Когда-то его записали в «деконструктивисты». Гери этот придуманный ярлык ненавидел. Он действительно не жаловал прямоугольной архитектуры, но не потому, что боролся с мифическим мировым модернистским диктатом. Диктата давно не было, Гери оказался лучше подготовлен к тому, чтобы мыслить свободнее своих современников. Недаром он учился керамике: в его работах больше от сложных, пустотелых форм гончара, чем от строгости каменщика. Отсюда и его идея «one room building» — «здание — единое пространство».
Архитектура сводится к проектированию пространства. У его предшественников это пространство было достаточно прямоугольным, поскольку опиралось на простую геометрию. Свидетельством тому — инструменты архитектора: рейсшина, угольник, циркуль. Сложные кривые и объёмы требовали не только адской работы над чертежами, но и невозможной подгонки на месте — на такое решались лишь безумцы вроде Гауди. И вот компьютер дал наконец Гери возможность мыслить иначе, использовать новые инструменты, производить другие чертежи и рассчитывать невероятные формы зданий, которые на самом деле давным-давно могли быть построены.

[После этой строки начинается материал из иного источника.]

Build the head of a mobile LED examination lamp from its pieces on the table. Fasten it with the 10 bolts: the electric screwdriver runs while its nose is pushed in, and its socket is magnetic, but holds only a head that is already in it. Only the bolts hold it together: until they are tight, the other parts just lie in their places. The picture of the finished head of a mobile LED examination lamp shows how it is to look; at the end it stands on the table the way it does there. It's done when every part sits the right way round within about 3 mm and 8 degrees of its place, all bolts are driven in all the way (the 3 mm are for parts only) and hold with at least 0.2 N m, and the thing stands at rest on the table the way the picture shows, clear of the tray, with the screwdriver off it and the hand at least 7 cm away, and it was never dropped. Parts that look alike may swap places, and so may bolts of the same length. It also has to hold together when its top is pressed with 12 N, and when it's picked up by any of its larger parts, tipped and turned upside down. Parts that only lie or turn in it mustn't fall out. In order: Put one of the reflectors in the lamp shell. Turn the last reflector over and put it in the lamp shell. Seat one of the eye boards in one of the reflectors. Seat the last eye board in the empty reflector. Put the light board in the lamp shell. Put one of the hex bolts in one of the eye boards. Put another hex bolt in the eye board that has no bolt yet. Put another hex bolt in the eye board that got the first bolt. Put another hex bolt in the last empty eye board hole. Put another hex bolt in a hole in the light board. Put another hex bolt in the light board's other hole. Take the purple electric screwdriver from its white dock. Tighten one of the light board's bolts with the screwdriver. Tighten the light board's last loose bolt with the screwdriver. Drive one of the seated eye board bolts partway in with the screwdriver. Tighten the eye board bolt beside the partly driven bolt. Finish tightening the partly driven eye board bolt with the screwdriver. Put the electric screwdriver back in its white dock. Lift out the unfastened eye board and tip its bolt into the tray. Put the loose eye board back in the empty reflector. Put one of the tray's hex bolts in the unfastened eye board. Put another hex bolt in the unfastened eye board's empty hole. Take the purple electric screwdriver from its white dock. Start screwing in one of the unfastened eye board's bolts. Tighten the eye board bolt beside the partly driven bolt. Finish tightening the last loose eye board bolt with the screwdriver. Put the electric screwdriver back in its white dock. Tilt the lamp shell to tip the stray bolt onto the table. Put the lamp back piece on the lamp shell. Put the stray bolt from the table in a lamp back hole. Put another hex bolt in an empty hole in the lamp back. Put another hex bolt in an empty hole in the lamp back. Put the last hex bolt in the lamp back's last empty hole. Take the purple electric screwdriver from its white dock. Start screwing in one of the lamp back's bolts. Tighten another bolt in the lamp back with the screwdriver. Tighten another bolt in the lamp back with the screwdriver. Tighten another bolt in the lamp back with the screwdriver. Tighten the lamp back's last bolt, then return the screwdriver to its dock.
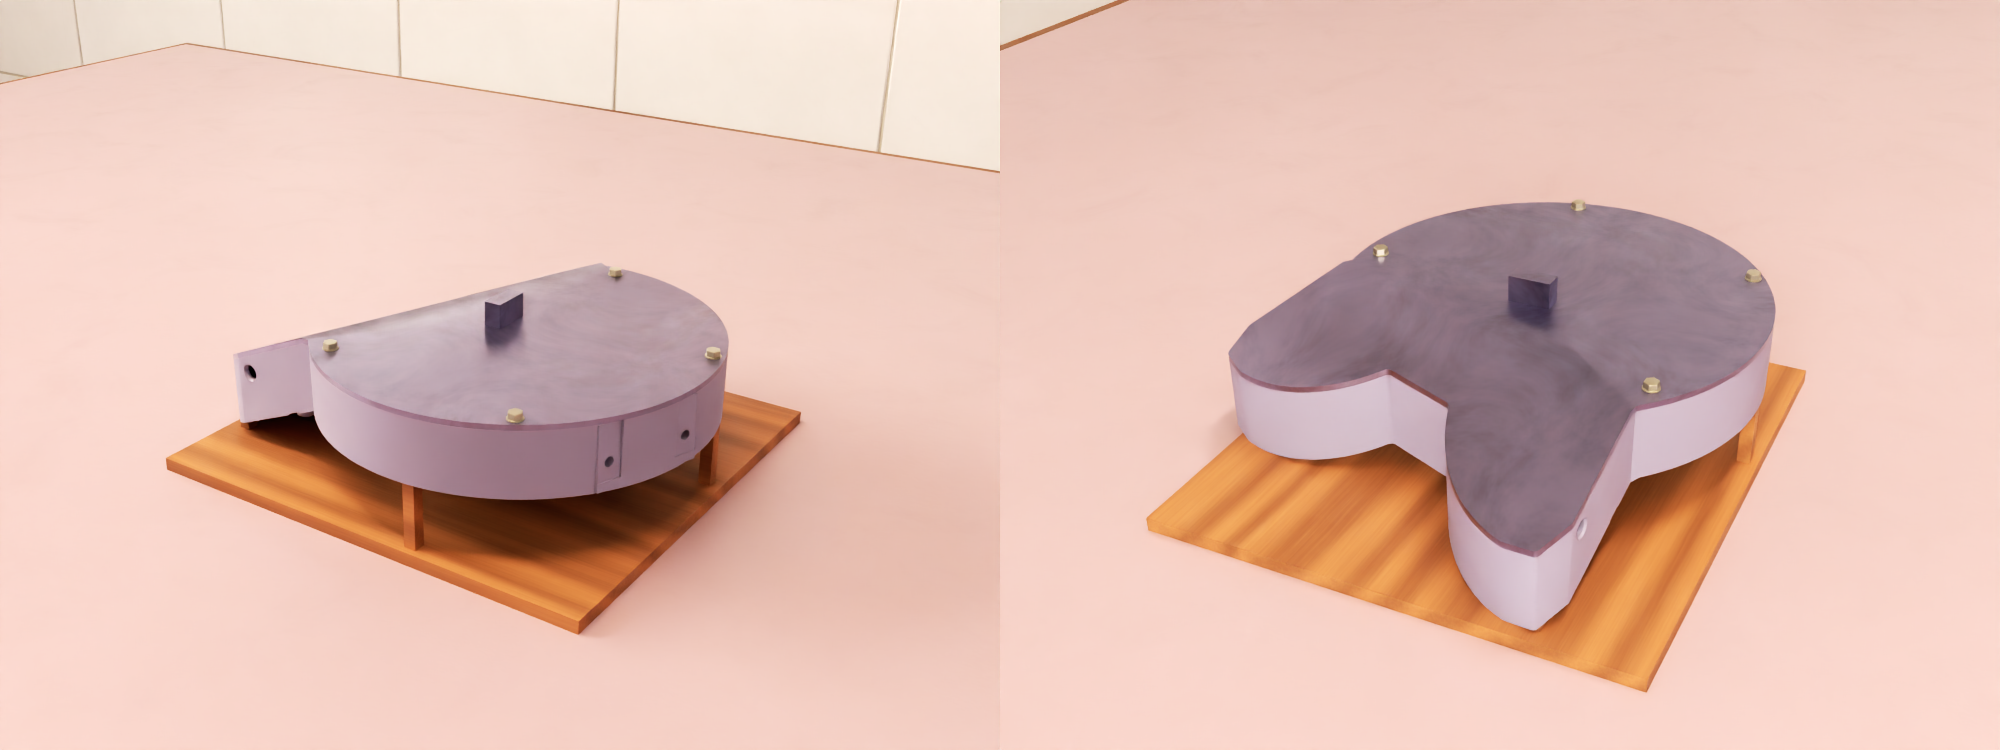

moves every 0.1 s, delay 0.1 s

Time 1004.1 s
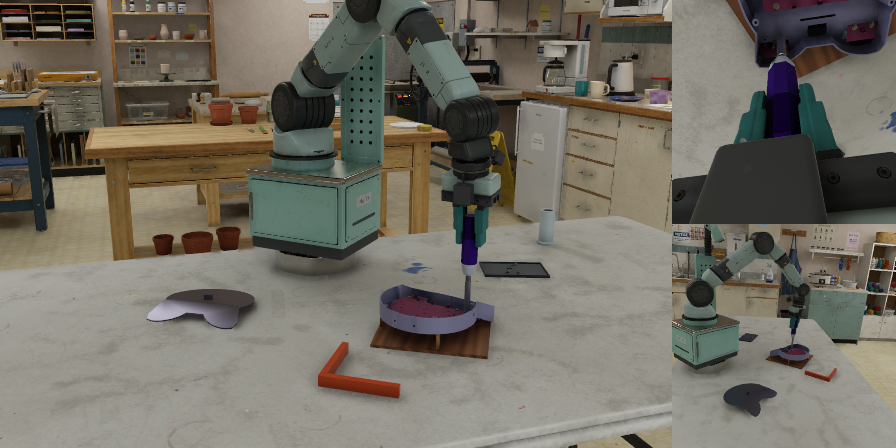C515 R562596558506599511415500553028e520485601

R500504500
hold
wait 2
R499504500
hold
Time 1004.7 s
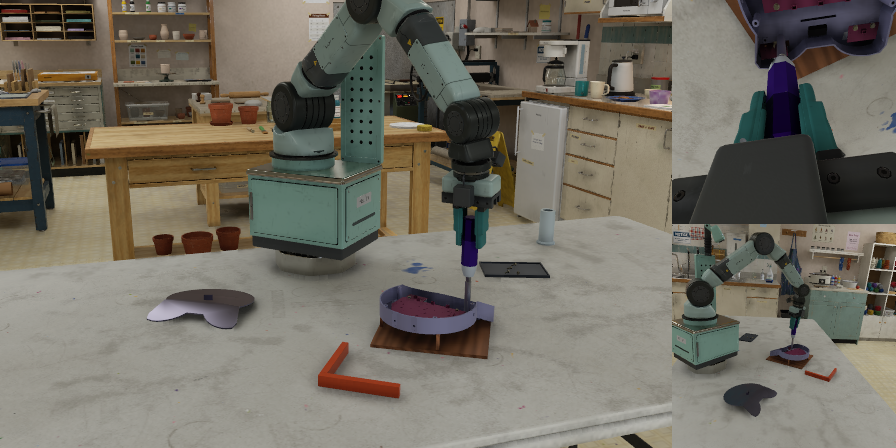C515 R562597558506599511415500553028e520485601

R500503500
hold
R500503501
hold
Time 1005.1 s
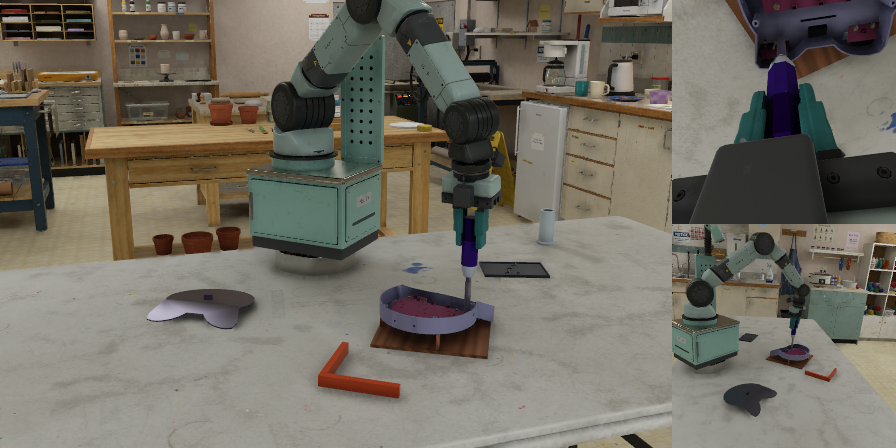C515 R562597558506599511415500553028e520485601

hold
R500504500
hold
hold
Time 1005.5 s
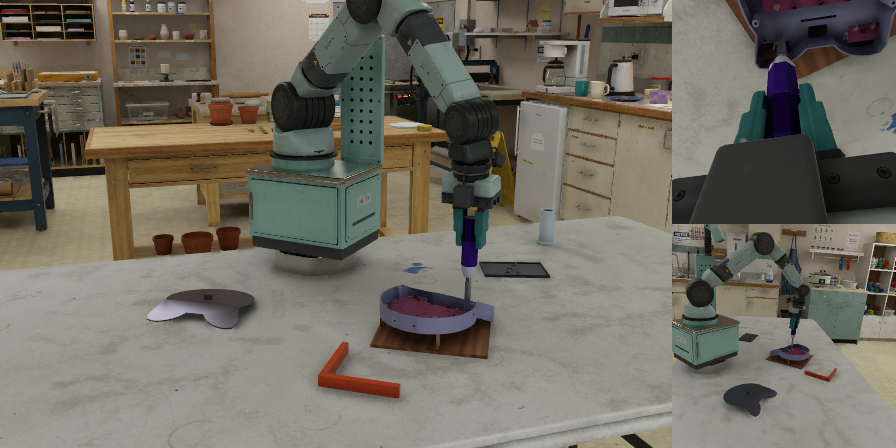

Считается, что Гери — мастер безумных форм. Его здания танцуют вальс, его небоскребы выглядят будто оплавленными паяльной лампой, его музеи и концертные залы больше напоминают скульптуру, чем архитектуру. Но ему повезло работать в удивительное время — и среди первых понять его возможности. Строительство ограничивалось уже не материалами и технологиями — они теперь позволяли многое, если не все. Ограничено оно было человеческой робостью, недостатком воображения. Даже среди молодых коллег Фрэнк Гери отличался запредельной смелостью. Он получал все мыслимые архитектурные награды и почести именно потому, что был никакой не трюкач, а великий изобретатель нелинейной геометрии, Лобачевский в архитектуре. Нам предстоит еще раз в этом убедиться в будущем году, когда будет достроен и откроется его последний музей — Guggenheim Abu Dhabi. Если бы архитектор дожил, он с удовольствием повторил бы слова, которые я слышал от него на открытии парижского музея: «Когда ты заканчиваешь такое здание, кураторы современного искусства приходят в него и ахают: черт побери, что же такое надо здесь показать, чтобы перебить впечатление от архитектуры».